Institute of Virology, Medical Faculty, Heinrich Heine University Düsseldorf, D-40225 Düsseldorf, Germany.
Institute of Clinical Neuroscience and Medical Psychology, Medical Faculty, Heinrich Heine University Düsseldorf, D-40225 Düsseldorf, Germany.
Genome Res. 2018 Dec;28(12):1826-1840. doi: 10.1101/gr.235861.118. Epub 2018 Oct 24.
Most human pathogenic mutations in 5' splice sites affect the canonical GT in positions +1 and +2, leading to noncanonical dinucleotides. On the other hand, noncanonical dinucleotides are observed under physiological conditions in ∼1% of all human 5'ss. It is therefore a challenging task to understand the pathogenic mutation mechanisms underlying the conditions under which noncanonical 5'ss are used. In this work, we systematically examined noncanonical 5' splice site selection, both experimentally using splicing competition reporters and by analyzing a large RNA-seq data set of 54 fibroblast samples from 27 subjects containing a total of 2.4 billion gapped reads covering 269,375 exon junctions. From both approaches, we consistently derived a noncanonical 5'ss usage ranking GC > TT > AT > GA > GG > CT. In our competition splicing reporter assay, noncanonical splicing was strictly dependent on the presence of upstream or downstream splicing regulatory elements (SREs), and changes in SREs could be compensated by variation of U1 snRNA complementarity in the competing 5'ss.
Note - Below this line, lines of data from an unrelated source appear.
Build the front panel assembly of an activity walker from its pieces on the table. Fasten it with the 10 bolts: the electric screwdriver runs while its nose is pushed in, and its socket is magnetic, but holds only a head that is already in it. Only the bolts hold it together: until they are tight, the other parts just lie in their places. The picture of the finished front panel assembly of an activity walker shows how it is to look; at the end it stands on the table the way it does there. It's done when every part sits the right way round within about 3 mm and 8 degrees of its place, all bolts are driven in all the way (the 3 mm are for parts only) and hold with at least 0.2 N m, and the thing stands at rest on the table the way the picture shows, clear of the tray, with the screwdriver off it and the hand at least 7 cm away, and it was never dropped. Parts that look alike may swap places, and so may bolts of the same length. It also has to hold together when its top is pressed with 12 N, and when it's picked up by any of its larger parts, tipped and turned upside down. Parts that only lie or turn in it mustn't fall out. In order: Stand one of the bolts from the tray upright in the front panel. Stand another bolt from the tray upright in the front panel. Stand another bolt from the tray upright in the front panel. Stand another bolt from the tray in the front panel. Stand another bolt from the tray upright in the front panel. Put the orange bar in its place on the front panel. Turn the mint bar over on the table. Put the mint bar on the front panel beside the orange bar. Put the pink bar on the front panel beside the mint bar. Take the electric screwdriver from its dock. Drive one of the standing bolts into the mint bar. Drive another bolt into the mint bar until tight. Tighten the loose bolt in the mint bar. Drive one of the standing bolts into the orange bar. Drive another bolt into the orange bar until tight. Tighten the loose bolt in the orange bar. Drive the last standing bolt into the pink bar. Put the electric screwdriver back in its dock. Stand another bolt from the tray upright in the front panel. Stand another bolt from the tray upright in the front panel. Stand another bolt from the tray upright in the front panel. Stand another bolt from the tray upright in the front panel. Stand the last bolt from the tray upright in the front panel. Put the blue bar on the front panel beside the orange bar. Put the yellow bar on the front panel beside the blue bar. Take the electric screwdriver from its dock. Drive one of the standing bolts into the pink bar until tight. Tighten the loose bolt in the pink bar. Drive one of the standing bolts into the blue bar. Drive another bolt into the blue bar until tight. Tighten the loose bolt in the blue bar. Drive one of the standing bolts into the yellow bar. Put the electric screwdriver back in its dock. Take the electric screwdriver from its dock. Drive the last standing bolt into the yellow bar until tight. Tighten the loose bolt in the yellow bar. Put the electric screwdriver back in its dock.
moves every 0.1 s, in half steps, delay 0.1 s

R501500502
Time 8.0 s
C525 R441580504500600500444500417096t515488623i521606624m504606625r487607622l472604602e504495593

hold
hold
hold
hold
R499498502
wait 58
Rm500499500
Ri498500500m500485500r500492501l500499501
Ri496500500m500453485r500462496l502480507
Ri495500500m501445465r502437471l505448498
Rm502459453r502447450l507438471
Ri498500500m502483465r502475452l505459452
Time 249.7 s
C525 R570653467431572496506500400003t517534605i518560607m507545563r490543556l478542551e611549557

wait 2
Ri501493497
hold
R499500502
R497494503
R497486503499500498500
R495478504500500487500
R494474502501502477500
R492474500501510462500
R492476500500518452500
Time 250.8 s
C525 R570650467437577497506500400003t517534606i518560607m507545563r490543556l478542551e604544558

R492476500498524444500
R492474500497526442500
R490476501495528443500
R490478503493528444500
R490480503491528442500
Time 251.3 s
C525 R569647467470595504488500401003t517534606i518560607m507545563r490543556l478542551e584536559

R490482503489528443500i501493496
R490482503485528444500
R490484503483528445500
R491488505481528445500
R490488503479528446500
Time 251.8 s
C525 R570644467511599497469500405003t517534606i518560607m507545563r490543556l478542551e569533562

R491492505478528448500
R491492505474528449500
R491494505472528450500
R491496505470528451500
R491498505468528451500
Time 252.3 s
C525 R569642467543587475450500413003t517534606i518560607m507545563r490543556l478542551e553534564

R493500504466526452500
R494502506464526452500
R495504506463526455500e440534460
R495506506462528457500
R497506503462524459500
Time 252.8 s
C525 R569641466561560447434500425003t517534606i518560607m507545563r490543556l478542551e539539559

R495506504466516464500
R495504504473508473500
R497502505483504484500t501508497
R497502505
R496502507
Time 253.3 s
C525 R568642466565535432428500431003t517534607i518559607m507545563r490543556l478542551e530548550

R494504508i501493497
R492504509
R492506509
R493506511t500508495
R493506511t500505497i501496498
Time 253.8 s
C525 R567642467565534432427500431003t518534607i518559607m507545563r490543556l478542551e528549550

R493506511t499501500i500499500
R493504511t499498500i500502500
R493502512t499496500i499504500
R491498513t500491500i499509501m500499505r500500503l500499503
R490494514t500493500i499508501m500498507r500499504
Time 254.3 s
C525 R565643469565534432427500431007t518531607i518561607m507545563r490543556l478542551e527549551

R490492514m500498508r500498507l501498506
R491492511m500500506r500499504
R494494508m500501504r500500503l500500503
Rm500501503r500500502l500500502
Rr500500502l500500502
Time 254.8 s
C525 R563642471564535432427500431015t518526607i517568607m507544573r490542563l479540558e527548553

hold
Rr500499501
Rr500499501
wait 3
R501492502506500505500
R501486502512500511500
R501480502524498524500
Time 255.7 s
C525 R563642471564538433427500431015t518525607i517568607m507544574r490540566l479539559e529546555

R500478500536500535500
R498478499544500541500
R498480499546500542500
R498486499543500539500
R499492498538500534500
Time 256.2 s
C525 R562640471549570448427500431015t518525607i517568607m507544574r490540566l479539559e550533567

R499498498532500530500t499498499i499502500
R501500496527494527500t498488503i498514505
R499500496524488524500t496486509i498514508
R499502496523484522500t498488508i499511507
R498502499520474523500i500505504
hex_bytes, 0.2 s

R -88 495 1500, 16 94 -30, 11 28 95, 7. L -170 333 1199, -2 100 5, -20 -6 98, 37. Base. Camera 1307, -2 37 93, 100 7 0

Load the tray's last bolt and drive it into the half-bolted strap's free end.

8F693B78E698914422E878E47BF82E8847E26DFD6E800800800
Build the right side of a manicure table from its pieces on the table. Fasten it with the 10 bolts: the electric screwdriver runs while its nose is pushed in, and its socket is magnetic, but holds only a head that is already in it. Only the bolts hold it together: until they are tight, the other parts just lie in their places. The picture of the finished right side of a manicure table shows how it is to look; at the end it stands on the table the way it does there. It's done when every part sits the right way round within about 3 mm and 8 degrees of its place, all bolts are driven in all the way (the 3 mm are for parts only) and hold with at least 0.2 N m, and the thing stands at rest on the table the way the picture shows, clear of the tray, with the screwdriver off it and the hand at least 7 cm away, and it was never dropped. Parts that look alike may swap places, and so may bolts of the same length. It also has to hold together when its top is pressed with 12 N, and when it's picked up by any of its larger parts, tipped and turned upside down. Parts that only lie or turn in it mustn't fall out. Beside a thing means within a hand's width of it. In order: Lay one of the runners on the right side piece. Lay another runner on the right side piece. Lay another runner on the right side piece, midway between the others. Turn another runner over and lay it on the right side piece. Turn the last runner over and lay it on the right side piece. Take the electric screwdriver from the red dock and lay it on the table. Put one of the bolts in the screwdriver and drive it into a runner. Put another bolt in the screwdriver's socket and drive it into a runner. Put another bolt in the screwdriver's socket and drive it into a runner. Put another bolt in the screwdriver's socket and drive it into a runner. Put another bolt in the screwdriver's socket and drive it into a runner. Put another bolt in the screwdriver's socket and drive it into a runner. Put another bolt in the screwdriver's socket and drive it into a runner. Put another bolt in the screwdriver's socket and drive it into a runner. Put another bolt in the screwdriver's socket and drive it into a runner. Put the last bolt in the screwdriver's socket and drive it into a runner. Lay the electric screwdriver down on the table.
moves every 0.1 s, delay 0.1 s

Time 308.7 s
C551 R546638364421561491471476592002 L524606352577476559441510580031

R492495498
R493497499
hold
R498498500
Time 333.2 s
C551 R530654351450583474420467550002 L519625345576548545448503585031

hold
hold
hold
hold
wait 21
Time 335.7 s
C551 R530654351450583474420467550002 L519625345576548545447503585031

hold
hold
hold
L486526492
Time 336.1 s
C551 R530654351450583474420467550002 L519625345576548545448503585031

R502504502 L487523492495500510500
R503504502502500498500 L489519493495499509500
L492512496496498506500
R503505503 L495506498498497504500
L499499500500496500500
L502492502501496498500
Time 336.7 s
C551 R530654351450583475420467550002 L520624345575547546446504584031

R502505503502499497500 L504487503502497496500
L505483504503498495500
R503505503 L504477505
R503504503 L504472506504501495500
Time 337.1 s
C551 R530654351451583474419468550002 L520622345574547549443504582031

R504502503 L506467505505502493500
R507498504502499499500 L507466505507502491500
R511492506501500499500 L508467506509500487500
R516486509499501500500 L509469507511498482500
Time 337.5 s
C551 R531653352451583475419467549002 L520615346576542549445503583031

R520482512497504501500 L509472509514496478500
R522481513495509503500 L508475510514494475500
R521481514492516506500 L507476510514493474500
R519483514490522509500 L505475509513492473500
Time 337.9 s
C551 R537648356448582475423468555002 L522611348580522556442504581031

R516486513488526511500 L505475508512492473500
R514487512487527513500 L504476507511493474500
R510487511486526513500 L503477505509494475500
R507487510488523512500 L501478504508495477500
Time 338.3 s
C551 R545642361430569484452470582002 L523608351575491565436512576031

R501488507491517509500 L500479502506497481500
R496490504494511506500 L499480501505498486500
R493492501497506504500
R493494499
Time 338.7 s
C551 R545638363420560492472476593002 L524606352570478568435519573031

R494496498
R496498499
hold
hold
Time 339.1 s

In particular, we could confirm splicing at different positions (i.e., -1, +1, +5) of a splice site for all noncanonical dinucleotides "weaker" than GC. In our comprehensive RNA-seq data set analysis, noncanonical 5'ss were preferentially detected in weakly used exon junctions of highly expressed genes. Among high-confidence splice sites, they were 10-fold overrepresented in clusters with a neighboring, more frequently used 5'ss. Conversely, these more frequently used neighbors contained only the dinucleotides GT, GC, and TT, in accordance with the above ranking.
大多数人类致病突变发生在 5' 剪接位点的+1 和+2 位置的典型 GT 上,导致非典型二核苷酸。另一方面,在生理条件下,大约 1%的人类 5'ss 中观察到非典型二核苷酸。因此,理解在使用非典型 5'ss 的条件下致病突变的机制是一项具有挑战性的任务。在这项工作中,我们通过使用剪接竞争报告基因进行实验,以及通过分析来自 27 个个体的 54 个成纤维细胞样本的大型 RNA-seq 数据集(共包含 269,375 个外显子接头的 24 亿个缺口读取),系统地研究了非典型 5' 剪接位点的选择。从这两种方法中,我们一致得出了非典型 5'ss 使用的排名 GC>TT>AT>GA>GG>CT。在我们的竞争剪接报告基因试验中,非典型剪接严格依赖于上游或下游剪接调节元件(SRE)的存在,并且 SRE 的变化可以通过竞争 5'ss 中 U1 snRNA 互补性的变化来补偿。特别是,我们可以确认在所有非典型二核苷酸“弱于”GC 的剪接位点的不同位置(即-1、+1、+5)进行剪接。在我们全面的 RNA-seq 数据集分析中,非典型 5'ss 优先在高度表达基因中使用较弱的外显子接头中检测到。在高可信度剪接位点中,它们在邻近、使用更频繁的 5'ss 的簇中存在 10 倍的过表达。相反,这些使用更频繁的邻居仅包含二核苷酸 GT、GC 和 TT,与上述排名一致。